In the example above, we’ve created a dependency on an uncommitted transaction: Carol’s transaction with Bob uses her transaction with Alice as input. The problem with this is that it’s vulnerable to a malleability attack: if the transaction is committed with a different, but valid signature (remember that this is possible), its hash will change, and thus its ID.
And so if the Alice->Carol transaction’s ID changes, then the Carol->Bob transaction is no longer valid: the input transaction doesn’t exist!
With a Segwit transaction, however, this is no longer a risk: changing the signature of the transaction will not change its ID.
How does this impact the blocksize debate?
It seems that a lot of the Bitcoin community falls into one of two camps: either they fiercely believe in Segwit, or they fervently fight for a blocksize increase.
I suppose that there’s an economic point to be made in favor of Segwit instead of larger blocks: that encouraging the much more energy-efficient person-to-person lightning network is a great gain. However, it seems to me that small blocks are in fact a risk for the lightning network.
This is because of the time-dependent nature of lightning network transactions. If every block is full (as they currently are), then any given transaction runs the risk of not being included in a given block. This can happen indefinitely, as there is no first-in-first-out rule for miners to choose transactions. It’s entirely possible for a Lightning Network channel-closing transaction to sit around in the mempool until the next timelocked transaction becomes committable! edit: this problem can be somewhat mitigated by “breach remedy” transactions4
This means that larger blocks are not just a necessary adaptation to the increased traffic Bitcoin has seen. Larger would also decrease risks associated with the Lightning Network! On the other side of this debate, I just see misaligned incentives: the Lightning Network clearly benefits users, but it also harms miners: miners make a (currently small) portion of their income from transactions, and each transaction that occurs off-chain is a potential loss. Since miners ultimately hold the power to make changes to Bitcoin’s protocol, it’s been very difficult to convince miners to upgrade to Segwit. And the community’s stratification on this issue, and the idea that the two protocol changes are somehow exclusive, has only made this problem worse.
Finally, there’s a hard- vs soft-fork argument, but I don’t believe this is a realistic one: both come with risks where, if the mining and user communities do not overwhelmingly support a change, bad things happen. Either way, the community has to come to a consensus.
Footnotes
1: Transactions also include timestamps, version numbers, and a couple other fields that are irrelevant to this explanation, and are in a binary format.
2: Specifically, for every ECDSA signature (r,s), the signature (r, -s (mod N)) is a valid signature of the same message.
3: The amount of effectively added space varies based on the ratio of transaction data to signature data, but you can assume something between a 25 and 50% increase in effective number of transactions for blocks in a typical case.

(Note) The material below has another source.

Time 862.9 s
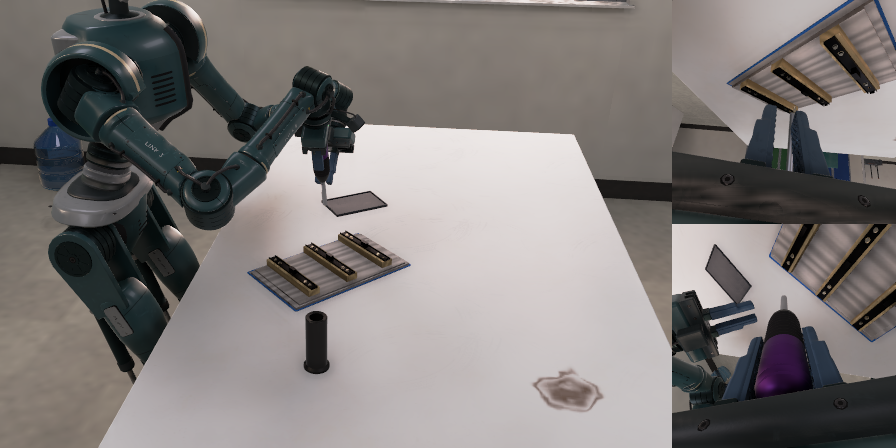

4: A “breach remedy” transaction is a way to ensure that an overwritten transaction never reaches the blockchain. Suppose you have a transaction open in a channel that looks like this:
{id: 1, outputs: [(a, 50), (b, 50)], inputs: [txid 0]}
and you replace it with:
{id: 2, outputs: [(a, 40), (b, 60)], inputs: [txid 0]}
In this case, a
can sign a “breach remedy” transaction:
{id: 3, outputs: [(b, 100)], inputs: [txid: 1]}
So that if the overwritten TxID:1
is ever committed, it allows Bob to claim all of the coins in the channel. However, for this to work, TxID:1
needs to be timelocked such that it cannot be closed right away except in the case of breach remedies, and however long that timelock is needs to be weighed against the possibility of a breach remedy sitting indefinitely in the mempool. So this mitigates the problem at the cost of the coins being locked for some amount of time after the channel closes.